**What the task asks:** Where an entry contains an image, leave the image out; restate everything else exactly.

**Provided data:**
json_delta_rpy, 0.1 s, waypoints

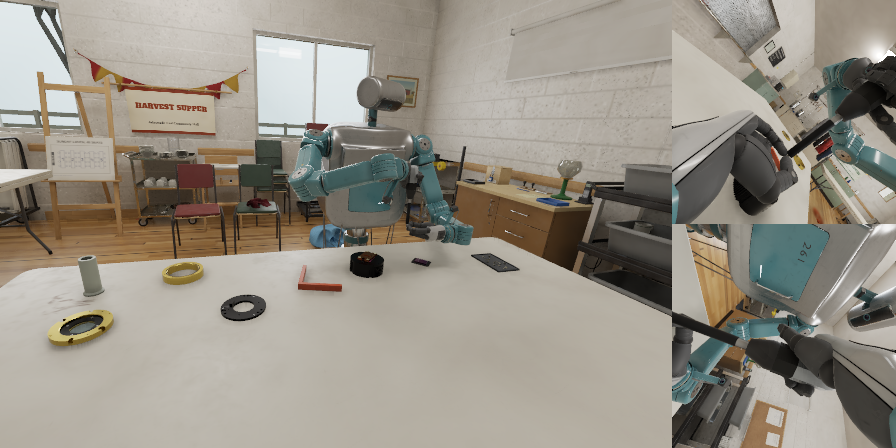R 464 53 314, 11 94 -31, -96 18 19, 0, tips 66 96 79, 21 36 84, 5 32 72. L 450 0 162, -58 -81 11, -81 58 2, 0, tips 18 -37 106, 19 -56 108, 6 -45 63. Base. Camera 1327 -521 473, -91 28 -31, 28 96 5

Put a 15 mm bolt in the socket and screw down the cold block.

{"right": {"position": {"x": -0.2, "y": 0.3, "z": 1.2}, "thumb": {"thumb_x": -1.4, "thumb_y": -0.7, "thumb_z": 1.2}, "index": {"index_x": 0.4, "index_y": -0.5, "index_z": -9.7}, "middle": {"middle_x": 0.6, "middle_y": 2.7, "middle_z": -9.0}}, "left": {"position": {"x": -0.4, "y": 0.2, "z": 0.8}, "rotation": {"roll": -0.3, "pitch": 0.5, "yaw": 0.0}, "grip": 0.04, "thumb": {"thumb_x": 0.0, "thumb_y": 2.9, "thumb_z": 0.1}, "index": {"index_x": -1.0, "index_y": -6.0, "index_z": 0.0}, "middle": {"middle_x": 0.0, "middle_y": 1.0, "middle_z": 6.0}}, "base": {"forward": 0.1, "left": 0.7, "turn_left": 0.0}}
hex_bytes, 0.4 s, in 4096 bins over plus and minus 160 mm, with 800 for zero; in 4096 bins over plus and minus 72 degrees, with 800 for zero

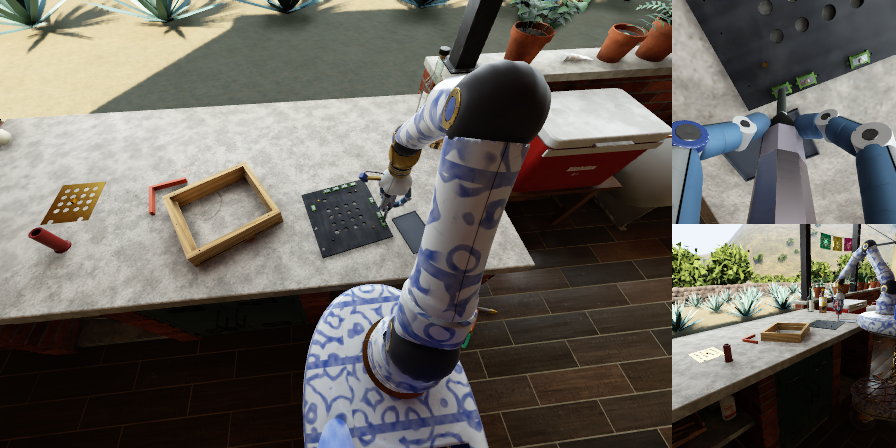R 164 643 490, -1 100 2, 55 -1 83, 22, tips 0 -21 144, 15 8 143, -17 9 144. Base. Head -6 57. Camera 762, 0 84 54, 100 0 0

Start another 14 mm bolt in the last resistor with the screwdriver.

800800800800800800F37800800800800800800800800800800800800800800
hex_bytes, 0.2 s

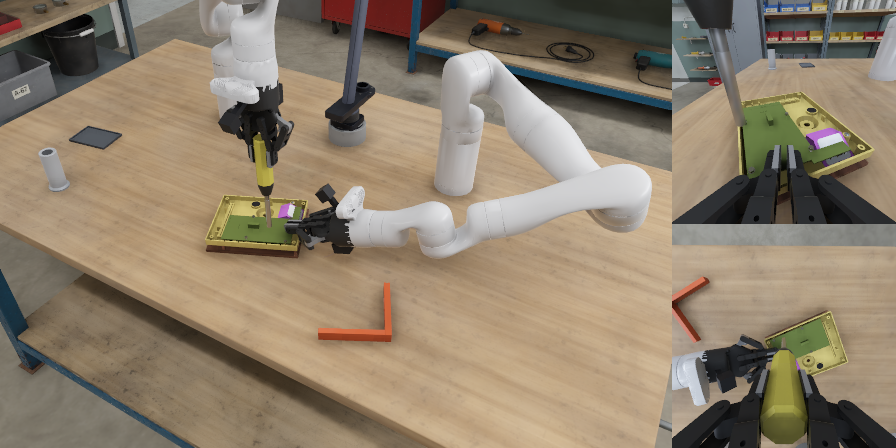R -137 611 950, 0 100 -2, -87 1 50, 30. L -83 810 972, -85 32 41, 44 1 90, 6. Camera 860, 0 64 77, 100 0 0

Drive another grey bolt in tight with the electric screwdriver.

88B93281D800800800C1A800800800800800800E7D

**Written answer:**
json_delta_rpy, 0.1 s, waypoints

R 464 53 314, 11 94 -31, -96 18 19, 0, tips 66 96 79, 21 36 84, 5 32 72. L 450 0 162, -58 -81 11, -81 58 2, 0, tips 18 -37 106, 19 -56 108, 6 -45 63. Base. Camera 1327 -521 473, -91 28 -31, 28 96 5

Put a 15 mm bolt in the socket and screw down the cold block.

{"right": {"position": {"x": -0.2, "y": 0.3, "z": 1.2}, "thumb": {"thumb_x": -1.4, "thumb_y": -0.7, "thumb_z": 1.2}, "index": {"index_x": 0.4, "index_y": -0.5, "index_z": -9.7}, "middle": {"middle_x": 0.6, "middle_y": 2.7, "middle_z": -9.0}}, "left": {"position": {"x": -0.4, "y": 0.2, "z": 0.8}, "rotation": {"roll": -0.3, "pitch": 0.5, "yaw": 0.0}, "grip": 0.04, "thumb": {"thumb_x": 0.0, "thumb_y": 2.9, "thumb_z": 0.1}, "index": {"index_x": -1.0, "index_y": -6.0, "index_z": 0.0}, "middle": {"middle_x": 0.0, "middle_y": 1.0, "middle_z": 6.0}}, "base": {"forward": 0.1, "left": 0.7, "turn_left": 0.0}}
hex_bytes, 0.4 s, in 4096 bins over plus and minus 160 mm, with 800 for zero; in 4096 bins over plus and minus 72 degrees, with 800 for zero

R 164 643 490, -1 100 2, 55 -1 83, 22, tips 0 -21 144, 15 8 143, -17 9 144. Base. Head -6 57. Camera 762, 0 84 54, 100 0 0

Start another 14 mm bolt in the last resistor with the screwdriver.

800800800800800800F37800800800800800800800800800800800800800800
hex_bytes, 0.2 s

R -137 611 950, 0 100 -2, -87 1 50, 30. L -83 810 972, -85 32 41, 44 1 90, 6. Camera 860, 0 64 77, 100 0 0

Drive another grey bolt in tight with the electric screwdriver.

88B93281D800800800C1A800800800800800800E7D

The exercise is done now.